Updates in Borderline Personality Disorder: Your Questions Answered

Borderline Personality Disorder acronym
Borderline Personality Disorder acronym
Borderline personality disorder, a disorder that is often misunderstood by the general public, also raises questions for psychiatrists.

The following article is part of conference coverage from US Psych Congress 2018 in Orlando, Florida. Psychiatry Advisor’s staff will be reporting breaking news associated with research conducted by leading experts in psychiatry. Check back for the latest news from US Psych Congress 2018.

ORLANDO, FL — Borderline personality disorder, a disorder that is often misunderstood by the general public,1 also raises questions for psychiatrists. Some of these questions include: What is the best way to narrow down who should be assessed for borderline personality disorder? Should I tell my patients their diagnosis, or will it scare them away from returning to therapy? How realistic is their potential for recovery? What is the best course for treatment, especially regarding pharmacotherapy? 

In his presentation at US Psych Congress 2018, Mark Zimmerman, MD, from Brown University, Providence, Rhode Island, discusses his research on these questions and advises psychiatrists on how to best handle these scenarios. 
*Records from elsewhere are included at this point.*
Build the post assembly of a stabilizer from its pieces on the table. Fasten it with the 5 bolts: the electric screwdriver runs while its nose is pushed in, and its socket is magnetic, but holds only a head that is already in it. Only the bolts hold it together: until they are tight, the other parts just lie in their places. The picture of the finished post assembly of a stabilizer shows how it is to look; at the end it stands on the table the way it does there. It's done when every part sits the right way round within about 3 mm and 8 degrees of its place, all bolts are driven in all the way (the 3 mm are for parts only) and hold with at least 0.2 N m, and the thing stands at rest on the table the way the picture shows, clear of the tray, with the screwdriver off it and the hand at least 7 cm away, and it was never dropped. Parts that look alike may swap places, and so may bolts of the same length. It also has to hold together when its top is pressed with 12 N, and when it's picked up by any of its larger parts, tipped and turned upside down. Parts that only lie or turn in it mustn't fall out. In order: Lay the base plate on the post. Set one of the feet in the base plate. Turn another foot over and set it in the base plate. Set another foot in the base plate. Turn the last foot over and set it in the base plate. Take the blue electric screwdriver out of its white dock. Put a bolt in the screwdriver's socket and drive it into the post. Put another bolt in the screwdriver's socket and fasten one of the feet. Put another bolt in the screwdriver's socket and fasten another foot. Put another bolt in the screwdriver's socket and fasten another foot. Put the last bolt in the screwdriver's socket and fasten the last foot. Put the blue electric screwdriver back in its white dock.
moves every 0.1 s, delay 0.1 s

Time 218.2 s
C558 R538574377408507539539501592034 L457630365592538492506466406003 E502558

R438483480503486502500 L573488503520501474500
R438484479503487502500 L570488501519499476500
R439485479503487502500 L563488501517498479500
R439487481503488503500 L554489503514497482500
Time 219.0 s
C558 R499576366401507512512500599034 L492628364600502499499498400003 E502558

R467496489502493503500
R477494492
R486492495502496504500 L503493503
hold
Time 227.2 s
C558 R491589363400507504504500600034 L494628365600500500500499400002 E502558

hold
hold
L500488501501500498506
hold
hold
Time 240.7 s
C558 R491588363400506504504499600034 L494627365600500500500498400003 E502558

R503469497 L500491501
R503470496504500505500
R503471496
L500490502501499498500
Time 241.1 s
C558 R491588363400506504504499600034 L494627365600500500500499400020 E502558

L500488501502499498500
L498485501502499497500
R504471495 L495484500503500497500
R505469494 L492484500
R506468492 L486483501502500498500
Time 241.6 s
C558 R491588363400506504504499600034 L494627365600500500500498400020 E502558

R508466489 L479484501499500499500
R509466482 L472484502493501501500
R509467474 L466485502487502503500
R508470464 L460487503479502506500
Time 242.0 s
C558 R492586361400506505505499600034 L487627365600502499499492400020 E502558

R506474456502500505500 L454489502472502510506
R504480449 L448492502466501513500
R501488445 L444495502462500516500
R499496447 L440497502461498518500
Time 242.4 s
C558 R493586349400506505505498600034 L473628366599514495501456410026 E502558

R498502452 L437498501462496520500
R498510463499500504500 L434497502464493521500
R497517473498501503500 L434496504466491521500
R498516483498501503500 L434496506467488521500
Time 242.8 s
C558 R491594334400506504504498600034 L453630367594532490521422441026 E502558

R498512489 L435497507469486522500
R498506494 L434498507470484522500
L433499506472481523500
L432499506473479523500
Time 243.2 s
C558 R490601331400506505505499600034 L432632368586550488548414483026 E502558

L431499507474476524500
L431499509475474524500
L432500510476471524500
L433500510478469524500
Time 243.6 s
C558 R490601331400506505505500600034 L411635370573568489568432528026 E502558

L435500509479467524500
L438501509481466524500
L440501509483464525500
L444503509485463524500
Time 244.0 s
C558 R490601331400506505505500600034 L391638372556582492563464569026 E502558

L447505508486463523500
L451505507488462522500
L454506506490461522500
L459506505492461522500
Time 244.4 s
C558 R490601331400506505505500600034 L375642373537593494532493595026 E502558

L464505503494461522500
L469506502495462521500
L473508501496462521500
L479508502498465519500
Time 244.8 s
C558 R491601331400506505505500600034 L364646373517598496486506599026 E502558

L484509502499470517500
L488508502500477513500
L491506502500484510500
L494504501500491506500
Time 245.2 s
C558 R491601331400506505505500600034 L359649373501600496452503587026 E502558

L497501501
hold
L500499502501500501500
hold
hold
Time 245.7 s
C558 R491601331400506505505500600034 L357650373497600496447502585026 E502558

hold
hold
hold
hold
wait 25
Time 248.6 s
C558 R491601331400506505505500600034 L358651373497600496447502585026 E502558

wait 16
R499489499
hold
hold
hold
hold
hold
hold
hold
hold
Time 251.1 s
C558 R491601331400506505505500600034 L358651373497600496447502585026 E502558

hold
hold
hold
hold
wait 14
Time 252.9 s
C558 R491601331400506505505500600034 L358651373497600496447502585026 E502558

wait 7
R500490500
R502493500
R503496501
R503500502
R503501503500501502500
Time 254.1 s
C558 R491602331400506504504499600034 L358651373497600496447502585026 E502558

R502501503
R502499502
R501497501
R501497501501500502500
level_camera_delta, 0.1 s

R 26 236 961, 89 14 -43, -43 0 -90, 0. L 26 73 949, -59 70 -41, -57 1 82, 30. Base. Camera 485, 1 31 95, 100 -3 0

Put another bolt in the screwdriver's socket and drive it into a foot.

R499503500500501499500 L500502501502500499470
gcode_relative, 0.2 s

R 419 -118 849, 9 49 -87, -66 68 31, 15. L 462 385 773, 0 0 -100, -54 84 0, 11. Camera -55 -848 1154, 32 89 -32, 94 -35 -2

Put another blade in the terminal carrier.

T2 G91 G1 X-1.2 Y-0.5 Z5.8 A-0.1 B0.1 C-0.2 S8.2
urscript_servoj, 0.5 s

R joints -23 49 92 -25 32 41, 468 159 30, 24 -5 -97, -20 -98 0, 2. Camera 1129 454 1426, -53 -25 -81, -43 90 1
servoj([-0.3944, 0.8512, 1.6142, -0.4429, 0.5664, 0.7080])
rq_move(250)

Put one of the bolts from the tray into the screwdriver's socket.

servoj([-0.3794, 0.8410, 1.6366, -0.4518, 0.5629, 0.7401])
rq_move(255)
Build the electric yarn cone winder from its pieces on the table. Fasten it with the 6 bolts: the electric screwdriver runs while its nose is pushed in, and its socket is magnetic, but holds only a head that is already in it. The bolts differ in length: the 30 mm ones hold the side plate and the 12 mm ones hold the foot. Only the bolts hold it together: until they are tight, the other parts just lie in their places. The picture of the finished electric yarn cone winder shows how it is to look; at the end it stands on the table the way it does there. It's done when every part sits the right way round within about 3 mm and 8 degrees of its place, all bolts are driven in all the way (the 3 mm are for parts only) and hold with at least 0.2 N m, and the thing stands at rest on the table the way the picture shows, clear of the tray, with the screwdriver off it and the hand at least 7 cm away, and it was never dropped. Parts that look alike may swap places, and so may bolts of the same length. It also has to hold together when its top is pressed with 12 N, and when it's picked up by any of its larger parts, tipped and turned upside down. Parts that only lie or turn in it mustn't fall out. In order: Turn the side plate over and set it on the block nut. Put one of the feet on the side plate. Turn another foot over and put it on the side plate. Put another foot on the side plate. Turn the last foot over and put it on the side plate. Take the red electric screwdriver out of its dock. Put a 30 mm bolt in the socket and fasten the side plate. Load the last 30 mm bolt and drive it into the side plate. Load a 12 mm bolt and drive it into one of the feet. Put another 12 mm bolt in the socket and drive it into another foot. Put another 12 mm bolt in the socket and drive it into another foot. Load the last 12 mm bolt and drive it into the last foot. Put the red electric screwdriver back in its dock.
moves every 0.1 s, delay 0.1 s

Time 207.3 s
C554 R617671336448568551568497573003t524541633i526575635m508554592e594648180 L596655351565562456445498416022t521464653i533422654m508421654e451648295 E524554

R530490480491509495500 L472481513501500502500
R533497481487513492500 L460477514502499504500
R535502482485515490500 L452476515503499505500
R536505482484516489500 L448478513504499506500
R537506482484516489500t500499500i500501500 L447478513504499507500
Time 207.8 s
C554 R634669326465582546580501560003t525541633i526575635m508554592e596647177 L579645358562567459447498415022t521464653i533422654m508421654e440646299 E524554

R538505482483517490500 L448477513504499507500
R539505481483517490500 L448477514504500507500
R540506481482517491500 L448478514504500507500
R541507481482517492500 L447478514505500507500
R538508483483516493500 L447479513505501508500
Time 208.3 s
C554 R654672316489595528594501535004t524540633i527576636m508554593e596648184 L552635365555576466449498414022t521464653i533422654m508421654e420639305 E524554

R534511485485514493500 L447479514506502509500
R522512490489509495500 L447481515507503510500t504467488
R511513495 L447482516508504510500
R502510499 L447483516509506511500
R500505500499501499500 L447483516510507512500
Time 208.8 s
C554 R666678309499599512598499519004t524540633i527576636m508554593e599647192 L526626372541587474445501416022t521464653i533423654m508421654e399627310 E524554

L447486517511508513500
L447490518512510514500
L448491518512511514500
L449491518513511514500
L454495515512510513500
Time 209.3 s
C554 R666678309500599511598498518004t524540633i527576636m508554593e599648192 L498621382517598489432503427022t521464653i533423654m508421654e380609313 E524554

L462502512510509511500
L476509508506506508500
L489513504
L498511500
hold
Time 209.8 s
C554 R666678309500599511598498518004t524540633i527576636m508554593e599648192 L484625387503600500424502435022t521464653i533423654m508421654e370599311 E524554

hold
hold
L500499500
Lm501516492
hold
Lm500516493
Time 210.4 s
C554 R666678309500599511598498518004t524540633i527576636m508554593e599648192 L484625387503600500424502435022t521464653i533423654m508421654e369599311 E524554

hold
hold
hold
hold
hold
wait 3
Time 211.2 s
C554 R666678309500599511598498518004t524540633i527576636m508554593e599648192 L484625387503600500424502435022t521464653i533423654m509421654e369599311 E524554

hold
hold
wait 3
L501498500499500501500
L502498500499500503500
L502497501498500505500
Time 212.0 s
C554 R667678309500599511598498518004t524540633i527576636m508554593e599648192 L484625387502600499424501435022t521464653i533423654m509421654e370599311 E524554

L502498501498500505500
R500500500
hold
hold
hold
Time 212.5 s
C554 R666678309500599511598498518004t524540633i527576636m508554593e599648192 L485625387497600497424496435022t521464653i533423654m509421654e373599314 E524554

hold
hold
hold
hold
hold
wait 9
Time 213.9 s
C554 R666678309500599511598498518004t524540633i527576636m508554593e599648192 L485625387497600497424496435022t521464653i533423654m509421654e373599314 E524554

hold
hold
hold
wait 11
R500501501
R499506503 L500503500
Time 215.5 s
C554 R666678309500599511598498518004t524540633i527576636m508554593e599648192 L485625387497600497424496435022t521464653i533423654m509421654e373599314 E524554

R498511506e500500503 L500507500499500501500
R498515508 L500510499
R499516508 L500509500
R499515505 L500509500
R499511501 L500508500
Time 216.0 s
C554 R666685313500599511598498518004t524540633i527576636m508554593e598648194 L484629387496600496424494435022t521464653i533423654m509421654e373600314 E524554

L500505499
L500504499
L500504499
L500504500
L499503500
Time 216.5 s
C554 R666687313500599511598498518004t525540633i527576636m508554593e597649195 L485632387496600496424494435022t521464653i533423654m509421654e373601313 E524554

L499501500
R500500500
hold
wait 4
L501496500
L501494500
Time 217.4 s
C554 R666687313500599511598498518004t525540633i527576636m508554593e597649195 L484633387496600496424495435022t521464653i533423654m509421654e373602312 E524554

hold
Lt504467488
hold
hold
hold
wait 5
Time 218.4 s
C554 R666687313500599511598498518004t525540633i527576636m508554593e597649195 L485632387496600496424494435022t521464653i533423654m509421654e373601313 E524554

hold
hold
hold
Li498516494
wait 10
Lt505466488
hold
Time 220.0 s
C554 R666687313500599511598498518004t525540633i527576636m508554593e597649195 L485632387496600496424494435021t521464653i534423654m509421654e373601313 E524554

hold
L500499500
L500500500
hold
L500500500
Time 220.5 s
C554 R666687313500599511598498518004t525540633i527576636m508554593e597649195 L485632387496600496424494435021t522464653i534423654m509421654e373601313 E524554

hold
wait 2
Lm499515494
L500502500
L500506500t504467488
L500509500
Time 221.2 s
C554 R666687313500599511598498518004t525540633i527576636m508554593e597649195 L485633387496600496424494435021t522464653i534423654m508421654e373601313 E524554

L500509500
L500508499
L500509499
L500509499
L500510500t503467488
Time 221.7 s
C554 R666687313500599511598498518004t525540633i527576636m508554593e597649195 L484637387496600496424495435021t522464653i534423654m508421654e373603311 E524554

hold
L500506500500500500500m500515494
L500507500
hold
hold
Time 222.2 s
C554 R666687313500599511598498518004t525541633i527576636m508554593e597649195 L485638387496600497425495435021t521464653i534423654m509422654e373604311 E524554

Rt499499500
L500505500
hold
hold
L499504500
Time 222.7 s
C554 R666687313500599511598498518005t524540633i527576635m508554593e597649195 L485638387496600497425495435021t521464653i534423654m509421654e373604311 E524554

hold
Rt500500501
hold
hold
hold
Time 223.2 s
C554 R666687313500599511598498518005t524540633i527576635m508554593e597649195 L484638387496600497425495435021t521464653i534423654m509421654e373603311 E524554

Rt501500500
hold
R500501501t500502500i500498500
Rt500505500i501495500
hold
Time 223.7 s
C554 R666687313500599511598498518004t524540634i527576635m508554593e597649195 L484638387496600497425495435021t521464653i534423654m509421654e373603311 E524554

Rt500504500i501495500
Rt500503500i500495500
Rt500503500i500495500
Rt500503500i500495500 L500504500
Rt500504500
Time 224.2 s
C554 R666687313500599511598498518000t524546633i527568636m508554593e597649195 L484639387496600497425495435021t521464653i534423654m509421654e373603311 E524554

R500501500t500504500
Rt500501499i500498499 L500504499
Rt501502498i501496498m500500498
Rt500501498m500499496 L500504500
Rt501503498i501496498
Question 1: Who Should Be Assessed for Borderline Personality Disorder?

Screening is recommended in the following conditions:2

  • Bipolar disorder
  • Post-traumatic stress disorder (PTSD)
  • Major depressive disorder
  • Panic disorder 

Screening is not recommended in:

  • Dysthymic disorder
  • Generalized anxiety disorder 
  • Adjustment disorder

However, Dr Zimmerman delved deeper into the question of screening and diagnosis: Can “gate criteria,” or criteria with high sensitivity and high negative predictive value, be used to determine who should be screened for borderline personality disorder?

Criteria of borderline personality disorder

  1. Avoidance of abandonment
  2. Unstable relationships
  3. Identity disturbance 
  4. Impulsivity 
  5. Suicidality/self-injury
  6. Affective instability 
  7. Emptiness
  8. Anger
  9. Stress-induced paranoia/dissociation 

Results of an analysis conducted by Dr Zimmerman and colleagues found that of the 9 criteria for borderline personality disorder, affective instability was the best predictor of borderline personality disorder and should most likely be used as the gate criterion for screening.2

Structured Interview for Diagnostic and Statistical Manual of Mental Disorders, 4th Edition, Personality Questions 

Questions to ask patients include: 

1. Has anyone ever told you that your moods seem to change a great deal?

            If yes, what did they say?

2. Do you often have days where your mood changes a great deal, days when you shift back and forth from feeling like your usual self to feeling angry or depressed or anxious?

If yes, how intense are your mood swings? How often does this happen in a typical week? How long do the moods last? 

Question 2: Should I tell patients their diagnosis of borderline personality disorder?

Many psychiatrists are hesitant to tell their patients their diagnosis of borderline personality disorder for fear that they will react negatively.3

To examine whether patients with borderline personality disorder are less satisfied or more upset with their initial evaluation than patients without borderline personality disorder, Dr Zimmerman and colleagues conducted the MIDAS project, evaluating 1093 patients at the Rhode Island Hospital partial hospital program.3

Using the Clinically Useful Patient Satisfaction Scale (CUPSS), the researchers found almost no difference between how patients with borderline personality disorder reacted to their diagnosis compared with patients without borderline personality disorder. (Mean scores differed by two-tenths of a point, or less, on the 5-point scale.)

A total of 74.9% of patients with borderline personality disorder were extremely satisfied with their initial evaluation compared with 75.1% of patients without borderline personality disorder (x2 =.003; ns), and 76.0% of patients with borderline personality disorder said they strongly agreed that their diagnosis was explained in a clear way compared with 80.6% of patients without borderline personality disorder (x2 = 1.87; ns). Patients with borderline personality disorder were also as likely to believe that their physicians understood their problems.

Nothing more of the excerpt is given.